Edna Ferber: Fanny Herself

6. CHAPTER SIX (continued)

"Bauer's?"

A pause. "Yes."

"Why?"

"I just stopped in there for a minute after the concert. I didn't mean to stay. And then Bauer introduced me around to everybody. And then they asked me to play, and--"

"And you played badly."

"Well, I didn't have my own violin."

"No football game Saturday. And no pocket money this week. Go to bed."

He went, breathing hard, and muttering a little under his breath. At breakfast next morning Fanny plied him with questions and was furious at his cool uncommunicativeness.

"Was it wonderful, Theodore? Did he play--oh--like an angel?"

"Played all right. Except the `Swan' thing. Maybe he thought it was too easy, or something, but I thought he murdered it. Pass the toast, unless you want it all."

It was not until the following autumn that Theodore went to New York. The thing that had seemed so impossible was arranged.
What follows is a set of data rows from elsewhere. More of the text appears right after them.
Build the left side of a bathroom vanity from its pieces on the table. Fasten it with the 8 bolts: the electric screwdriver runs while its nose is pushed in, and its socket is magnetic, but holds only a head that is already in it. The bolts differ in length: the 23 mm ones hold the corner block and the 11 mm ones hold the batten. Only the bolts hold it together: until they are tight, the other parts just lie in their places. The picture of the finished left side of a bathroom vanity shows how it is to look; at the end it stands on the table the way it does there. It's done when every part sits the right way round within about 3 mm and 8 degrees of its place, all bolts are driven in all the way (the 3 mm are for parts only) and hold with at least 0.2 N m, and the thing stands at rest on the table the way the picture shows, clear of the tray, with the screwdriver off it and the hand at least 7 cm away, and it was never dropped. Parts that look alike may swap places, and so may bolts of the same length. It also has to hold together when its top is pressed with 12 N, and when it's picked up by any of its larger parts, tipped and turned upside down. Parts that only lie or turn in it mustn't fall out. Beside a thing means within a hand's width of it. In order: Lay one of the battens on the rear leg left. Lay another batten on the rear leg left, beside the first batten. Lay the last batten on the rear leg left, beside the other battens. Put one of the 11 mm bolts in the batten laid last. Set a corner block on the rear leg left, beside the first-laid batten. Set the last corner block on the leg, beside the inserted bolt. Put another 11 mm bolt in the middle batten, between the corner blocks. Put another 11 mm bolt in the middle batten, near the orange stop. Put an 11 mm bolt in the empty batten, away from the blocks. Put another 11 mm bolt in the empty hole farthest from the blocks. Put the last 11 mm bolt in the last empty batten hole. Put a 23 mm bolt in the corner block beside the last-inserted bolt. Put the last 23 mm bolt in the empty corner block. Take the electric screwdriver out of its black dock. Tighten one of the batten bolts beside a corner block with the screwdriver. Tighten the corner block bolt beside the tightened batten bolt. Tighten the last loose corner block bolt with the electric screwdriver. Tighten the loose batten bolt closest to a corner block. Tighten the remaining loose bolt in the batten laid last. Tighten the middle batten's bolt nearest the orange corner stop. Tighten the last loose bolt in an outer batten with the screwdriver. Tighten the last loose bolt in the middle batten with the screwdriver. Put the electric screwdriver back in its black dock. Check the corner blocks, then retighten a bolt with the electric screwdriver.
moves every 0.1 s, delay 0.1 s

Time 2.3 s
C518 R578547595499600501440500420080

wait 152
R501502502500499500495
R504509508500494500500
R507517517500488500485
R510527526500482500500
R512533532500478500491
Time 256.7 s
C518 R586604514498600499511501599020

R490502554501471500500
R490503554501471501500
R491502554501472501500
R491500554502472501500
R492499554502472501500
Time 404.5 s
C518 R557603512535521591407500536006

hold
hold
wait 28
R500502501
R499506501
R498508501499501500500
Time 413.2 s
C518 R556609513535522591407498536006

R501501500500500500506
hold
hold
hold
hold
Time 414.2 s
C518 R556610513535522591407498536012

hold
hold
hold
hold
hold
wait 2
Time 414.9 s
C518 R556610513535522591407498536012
He was to live in Brooklyn with a distant cousin of Ferdinand Brandeis, on a business basis, and he was to come into New York three times a week for his lessons. Mrs. Brandeis took him as far as Chicago, treated him to an extravagant dinner, put him on the train and with difficulty stifled the impulse to tell all the other passengers in the car to look after her Theodore. He looked incredibly grown up and at ease in his new suit and the hat that they had wisely bought in Chicago. She did not cry at all (in the train), and she kissed him only twice, and no man can ask more than that of any mother.